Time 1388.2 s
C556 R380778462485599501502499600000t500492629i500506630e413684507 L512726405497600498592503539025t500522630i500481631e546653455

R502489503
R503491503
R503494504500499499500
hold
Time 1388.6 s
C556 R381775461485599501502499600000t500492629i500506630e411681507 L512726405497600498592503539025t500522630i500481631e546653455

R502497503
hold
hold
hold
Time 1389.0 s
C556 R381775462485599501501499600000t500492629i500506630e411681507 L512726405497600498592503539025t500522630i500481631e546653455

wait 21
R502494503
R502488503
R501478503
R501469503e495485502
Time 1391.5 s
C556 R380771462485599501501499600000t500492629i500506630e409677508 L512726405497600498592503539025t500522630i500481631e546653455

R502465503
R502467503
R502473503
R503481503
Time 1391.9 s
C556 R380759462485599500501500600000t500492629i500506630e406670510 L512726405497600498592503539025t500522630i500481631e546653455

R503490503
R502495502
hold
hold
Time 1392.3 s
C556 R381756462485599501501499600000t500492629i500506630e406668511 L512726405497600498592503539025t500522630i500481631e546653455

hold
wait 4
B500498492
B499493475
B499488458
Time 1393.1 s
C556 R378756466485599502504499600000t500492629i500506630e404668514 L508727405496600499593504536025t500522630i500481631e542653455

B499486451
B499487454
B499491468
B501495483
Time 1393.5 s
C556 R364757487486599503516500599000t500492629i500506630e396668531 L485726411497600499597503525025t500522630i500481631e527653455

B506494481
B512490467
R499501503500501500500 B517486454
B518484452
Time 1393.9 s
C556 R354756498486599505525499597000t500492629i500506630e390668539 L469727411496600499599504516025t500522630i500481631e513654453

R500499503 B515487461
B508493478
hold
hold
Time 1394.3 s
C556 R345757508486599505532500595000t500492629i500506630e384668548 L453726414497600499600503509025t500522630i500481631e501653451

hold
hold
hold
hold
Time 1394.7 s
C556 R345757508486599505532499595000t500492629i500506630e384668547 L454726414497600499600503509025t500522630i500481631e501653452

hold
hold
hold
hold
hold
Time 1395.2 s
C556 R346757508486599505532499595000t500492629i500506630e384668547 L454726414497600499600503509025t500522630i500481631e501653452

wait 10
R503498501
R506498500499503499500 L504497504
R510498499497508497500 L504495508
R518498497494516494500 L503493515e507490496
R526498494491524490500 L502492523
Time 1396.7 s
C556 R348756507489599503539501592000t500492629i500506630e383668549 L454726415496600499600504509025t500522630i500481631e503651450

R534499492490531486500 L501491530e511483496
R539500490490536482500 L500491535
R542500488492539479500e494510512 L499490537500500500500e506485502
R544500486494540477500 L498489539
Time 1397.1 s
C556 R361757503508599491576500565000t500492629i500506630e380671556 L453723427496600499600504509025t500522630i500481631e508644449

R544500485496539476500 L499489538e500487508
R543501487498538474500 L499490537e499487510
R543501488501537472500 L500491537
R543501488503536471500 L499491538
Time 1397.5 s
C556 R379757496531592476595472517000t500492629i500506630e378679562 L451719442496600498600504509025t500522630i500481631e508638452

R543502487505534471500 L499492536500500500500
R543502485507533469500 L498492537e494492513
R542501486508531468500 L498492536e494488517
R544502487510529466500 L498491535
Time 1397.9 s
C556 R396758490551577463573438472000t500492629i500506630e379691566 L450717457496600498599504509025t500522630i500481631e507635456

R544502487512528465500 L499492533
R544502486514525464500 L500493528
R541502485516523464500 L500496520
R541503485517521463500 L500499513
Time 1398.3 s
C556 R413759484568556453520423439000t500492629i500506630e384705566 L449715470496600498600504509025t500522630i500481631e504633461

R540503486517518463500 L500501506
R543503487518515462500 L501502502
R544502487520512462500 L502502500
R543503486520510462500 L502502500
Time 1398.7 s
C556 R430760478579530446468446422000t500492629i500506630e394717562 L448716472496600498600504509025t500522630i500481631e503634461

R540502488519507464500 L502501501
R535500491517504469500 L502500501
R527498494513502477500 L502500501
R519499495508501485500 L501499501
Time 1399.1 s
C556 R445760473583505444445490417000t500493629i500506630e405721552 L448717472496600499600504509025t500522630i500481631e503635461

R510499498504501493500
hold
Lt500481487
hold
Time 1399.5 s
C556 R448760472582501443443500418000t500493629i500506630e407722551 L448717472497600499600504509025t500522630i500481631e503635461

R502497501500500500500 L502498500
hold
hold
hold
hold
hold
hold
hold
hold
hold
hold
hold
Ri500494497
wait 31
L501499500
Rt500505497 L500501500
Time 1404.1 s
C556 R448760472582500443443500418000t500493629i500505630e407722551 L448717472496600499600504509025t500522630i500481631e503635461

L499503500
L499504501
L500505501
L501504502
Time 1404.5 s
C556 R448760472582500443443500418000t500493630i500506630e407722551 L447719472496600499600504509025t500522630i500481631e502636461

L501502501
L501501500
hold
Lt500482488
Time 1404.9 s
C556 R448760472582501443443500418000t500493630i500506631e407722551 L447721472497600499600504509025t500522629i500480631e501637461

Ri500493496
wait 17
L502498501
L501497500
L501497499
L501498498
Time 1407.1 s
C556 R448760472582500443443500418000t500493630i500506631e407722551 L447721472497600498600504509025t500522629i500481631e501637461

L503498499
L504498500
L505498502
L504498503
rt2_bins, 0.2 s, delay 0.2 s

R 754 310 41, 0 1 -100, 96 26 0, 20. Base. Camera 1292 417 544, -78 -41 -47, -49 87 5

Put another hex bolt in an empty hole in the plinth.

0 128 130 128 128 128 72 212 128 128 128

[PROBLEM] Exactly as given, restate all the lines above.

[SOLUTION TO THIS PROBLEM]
Time 1388.2 s
C556 R380778462485599501502499600000t500492629i500506630e413684507 L512726405497600498592503539025t500522630i500481631e546653455

R502489503
R503491503
R503494504500499499500
hold
Time 1388.6 s
C556 R381775461485599501502499600000t500492629i500506630e411681507 L512726405497600498592503539025t500522630i500481631e546653455

R502497503
hold
hold
hold
Time 1389.0 s
C556 R381775462485599501501499600000t500492629i500506630e411681507 L512726405497600498592503539025t500522630i500481631e546653455

wait 21
R502494503
R502488503
R501478503
R501469503e495485502
Time 1391.5 s
C556 R380771462485599501501499600000t500492629i500506630e409677508 L512726405497600498592503539025t500522630i500481631e546653455

R502465503
R502467503
R502473503
R503481503
Time 1391.9 s
C556 R380759462485599500501500600000t500492629i500506630e406670510 L512726405497600498592503539025t500522630i500481631e546653455

R503490503
R502495502
hold
hold
Time 1392.3 s
C556 R381756462485599501501499600000t500492629i500506630e406668511 L512726405497600498592503539025t500522630i500481631e546653455

hold
wait 4
B500498492
B499493475
B499488458
Time 1393.1 s
C556 R378756466485599502504499600000t500492629i500506630e404668514 L508727405496600499593504536025t500522630i500481631e542653455

B499486451
B499487454
B499491468
B501495483
Time 1393.5 s
C556 R364757487486599503516500599000t500492629i500506630e396668531 L485726411497600499597503525025t500522630i500481631e527653455

B506494481
B512490467
R499501503500501500500 B517486454
B518484452
Time 1393.9 s
C556 R354756498486599505525499597000t500492629i500506630e390668539 L469727411496600499599504516025t500522630i500481631e513654453

R500499503 B515487461
B508493478
hold
hold
Time 1394.3 s
C556 R345757508486599505532500595000t500492629i500506630e384668548 L453726414497600499600503509025t500522630i500481631e501653451

hold
hold
hold
hold
Time 1394.7 s
C556 R345757508486599505532499595000t500492629i500506630e384668547 L454726414497600499600503509025t500522630i500481631e501653452

hold
hold
hold
hold
hold
Time 1395.2 s
C556 R346757508486599505532499595000t500492629i500506630e384668547 L454726414497600499600503509025t500522630i500481631e501653452

wait 10
R503498501
R506498500499503499500 L504497504
R510498499497508497500 L504495508
R518498497494516494500 L503493515e507490496
R526498494491524490500 L502492523
Time 1396.7 s
C556 R348756507489599503539501592000t500492629i500506630e383668549 L454726415496600499600504509025t500522630i500481631e503651450

R534499492490531486500 L501491530e511483496
R539500490490536482500 L500491535
R542500488492539479500e494510512 L499490537500500500500e506485502
R544500486494540477500 L498489539
Time 1397.1 s
C556 R361757503508599491576500565000t500492629i500506630e380671556 L453723427496600499600504509025t500522630i500481631e508644449

R544500485496539476500 L499489538e500487508
R543501487498538474500 L499490537e499487510
R543501488501537472500 L500491537
R543501488503536471500 L499491538
Time 1397.5 s
C556 R379757496531592476595472517000t500492629i500506630e378679562 L451719442496600498600504509025t500522630i500481631e508638452

R543502487505534471500 L499492536500500500500
R543502485507533469500 L498492537e494492513
R542501486508531468500 L498492536e494488517
R544502487510529466500 L498491535
Time 1397.9 s
C556 R396758490551577463573438472000t500492629i500506630e379691566 L450717457496600498599504509025t500522630i500481631e507635456

R544502487512528465500 L499492533
R544502486514525464500 L500493528
R541502485516523464500 L500496520
R541503485517521463500 L500499513
Time 1398.3 s
C556 R413759484568556453520423439000t500492629i500506630e384705566 L449715470496600498600504509025t500522630i500481631e504633461

R540503486517518463500 L500501506
R543503487518515462500 L501502502
R544502487520512462500 L502502500
R543503486520510462500 L502502500
Time 1398.7 s
C556 R430760478579530446468446422000t500492629i500506630e394717562 L448716472496600498600504509025t500522630i500481631e503634461

R540502488519507464500 L502501501
R535500491517504469500 L502500501
R527498494513502477500 L502500501
R519499495508501485500 L501499501
Time 1399.1 s
C556 R445760473583505444445490417000t500493629i500506630e405721552 L448717472496600499600504509025t500522630i500481631e503635461

R510499498504501493500
hold
Lt500481487
hold
Time 1399.5 s
C556 R448760472582501443443500418000t500493629i500506630e407722551 L448717472497600499600504509025t500522630i500481631e503635461

R502497501500500500500 L502498500
hold
hold
hold
hold
hold
hold
hold
hold
hold
hold
hold
Ri500494497
wait 31
L501499500
Rt500505497 L500501500
Time 1404.1 s
C556 R448760472582500443443500418000t500493629i500505630e407722551 L448717472496600499600504509025t500522630i500481631e503635461

L499503500
L499504501
L500505501
L501504502
Time 1404.5 s
C556 R448760472582500443443500418000t500493630i500506630e407722551 L447719472496600499600504509025t500522630i500481631e502636461

L501502501
L501501500
hold
Lt500482488
Time 1404.9 s
C556 R448760472582501443443500418000t500493630i500506631e407722551 L447721472497600499600504509025t500522629i500480631e501637461

Ri500493496
wait 17
L502498501
L501497500
L501497499
L501498498
Time 1407.1 s
C556 R448760472582500443443500418000t500493630i500506631e407722551 L447721472497600498600504509025t500522629i500481631e501637461

L503498499
L504498500
L505498502
L504498503
rt2_bins, 0.2 s, delay 0.2 s

R 754 310 41, 0 1 -100, 96 26 0, 20. Base. Camera 1292 417 544, -78 -41 -47, -49 87 5

Put another hex bolt in an empty hole in the plinth.

0 128 130 128 128 128 72 212 128 128 128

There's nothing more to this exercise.